Exactly of an organic compound containing nitrogen was digested according to Kjeldahl's method. The — Qualitative and Quantitative Analysis Chemistry Question
Question
Exactly $29.5 \text{ mg}$ of an organic compound containing nitrogen was digested according to Kjeldahl's method. The evolved ammonia was passed into $20 \text{ mL}$ of $0.1 \text{ M}$ $HCl$ solution. The unreacted excess acid required exactly $15 \text{ mL}$ of $0.1 \text{ M}$ $NaOH$ solution for complete neutralization.
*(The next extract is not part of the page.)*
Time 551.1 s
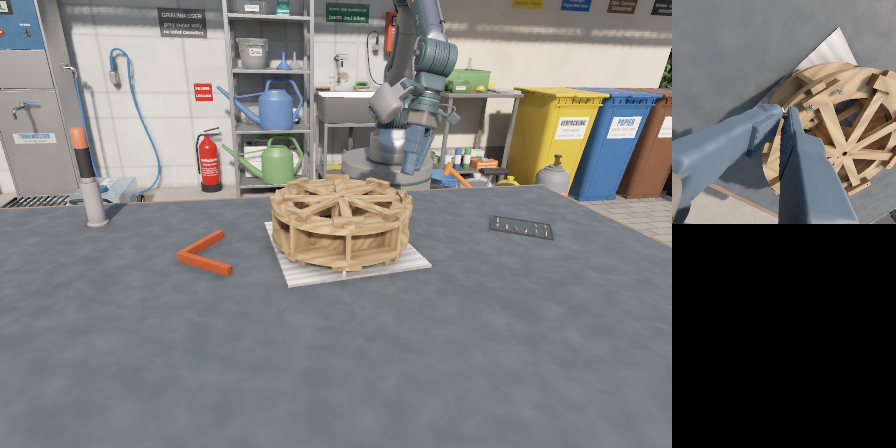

What is the precise percentage of nitrogen in the compound?
💡 Solution & Explanation
Milli-moles of $HCl$ initially taken = $20 \text{ mL} \times 0.1 \text{ M} = 2.0 \text{ mmol}$. Milli-moles of $NaOH$ used for back titration = $15 \text{ mL} \times 0.1 \text{ M} = 1.5 \text{ mmol}$. Therefore, milli-moles of $HCl$ neutralized by $NH_3 = 2.0 - 1.5 = 0.5 \text{ mmol}$. Since 1 mole of $NH_3$ neutralizes 1 mole of $HCl$, moles of $NH_3$ evolved = $0.5 \text{ mmol} = 0.5 \times 10^{-3} \text{ mol}$. Weight of Nitrogen = $0.5 \times 10^{-3} \times 14 = 7 \times 10^{-3} \text{ g} = 7 \text{ mg}$. Percentage of $N = (\frac{7 \text{ mg}}{29.5 \text{ mg}}) \times 100 \approx 23.7\%$.